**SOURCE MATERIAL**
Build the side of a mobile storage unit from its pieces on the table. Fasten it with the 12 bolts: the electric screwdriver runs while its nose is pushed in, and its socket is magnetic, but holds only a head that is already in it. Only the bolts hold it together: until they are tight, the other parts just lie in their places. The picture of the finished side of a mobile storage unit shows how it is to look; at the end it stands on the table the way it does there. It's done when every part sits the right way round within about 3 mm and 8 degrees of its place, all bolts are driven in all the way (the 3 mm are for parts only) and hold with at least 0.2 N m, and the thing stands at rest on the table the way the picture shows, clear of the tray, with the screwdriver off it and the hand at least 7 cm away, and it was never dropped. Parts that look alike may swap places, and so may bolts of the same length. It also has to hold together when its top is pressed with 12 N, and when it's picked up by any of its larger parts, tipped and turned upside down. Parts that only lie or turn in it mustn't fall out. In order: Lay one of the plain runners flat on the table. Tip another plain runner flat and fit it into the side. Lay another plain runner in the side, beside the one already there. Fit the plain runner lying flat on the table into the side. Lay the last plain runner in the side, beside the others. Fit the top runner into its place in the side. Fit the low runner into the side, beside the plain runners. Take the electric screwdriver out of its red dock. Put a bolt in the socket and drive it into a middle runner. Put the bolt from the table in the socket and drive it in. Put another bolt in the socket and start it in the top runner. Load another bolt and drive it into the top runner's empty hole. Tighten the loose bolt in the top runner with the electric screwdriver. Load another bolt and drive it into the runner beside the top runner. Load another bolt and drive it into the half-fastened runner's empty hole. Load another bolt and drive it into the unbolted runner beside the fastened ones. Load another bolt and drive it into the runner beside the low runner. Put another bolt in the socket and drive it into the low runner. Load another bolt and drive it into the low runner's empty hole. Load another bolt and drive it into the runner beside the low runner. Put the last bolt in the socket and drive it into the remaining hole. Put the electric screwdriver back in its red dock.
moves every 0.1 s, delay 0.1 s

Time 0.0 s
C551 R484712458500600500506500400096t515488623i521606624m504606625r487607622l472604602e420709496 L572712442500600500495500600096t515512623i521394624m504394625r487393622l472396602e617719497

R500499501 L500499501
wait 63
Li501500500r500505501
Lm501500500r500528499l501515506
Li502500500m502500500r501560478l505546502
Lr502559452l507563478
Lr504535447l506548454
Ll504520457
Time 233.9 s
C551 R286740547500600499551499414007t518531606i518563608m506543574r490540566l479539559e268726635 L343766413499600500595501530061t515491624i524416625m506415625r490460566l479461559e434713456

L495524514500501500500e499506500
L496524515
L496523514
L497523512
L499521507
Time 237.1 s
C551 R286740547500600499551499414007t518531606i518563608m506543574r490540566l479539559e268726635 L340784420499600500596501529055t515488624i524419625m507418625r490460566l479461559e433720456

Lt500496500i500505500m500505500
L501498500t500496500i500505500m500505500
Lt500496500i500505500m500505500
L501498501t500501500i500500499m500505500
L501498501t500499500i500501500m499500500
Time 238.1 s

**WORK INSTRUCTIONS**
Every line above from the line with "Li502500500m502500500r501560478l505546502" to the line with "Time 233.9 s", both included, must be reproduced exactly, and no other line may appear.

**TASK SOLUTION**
Li502500500m502500500r501560478l505546502
Lr502559452l507563478
Lr504535447l506548454
Ll504520457
Time 233.9 s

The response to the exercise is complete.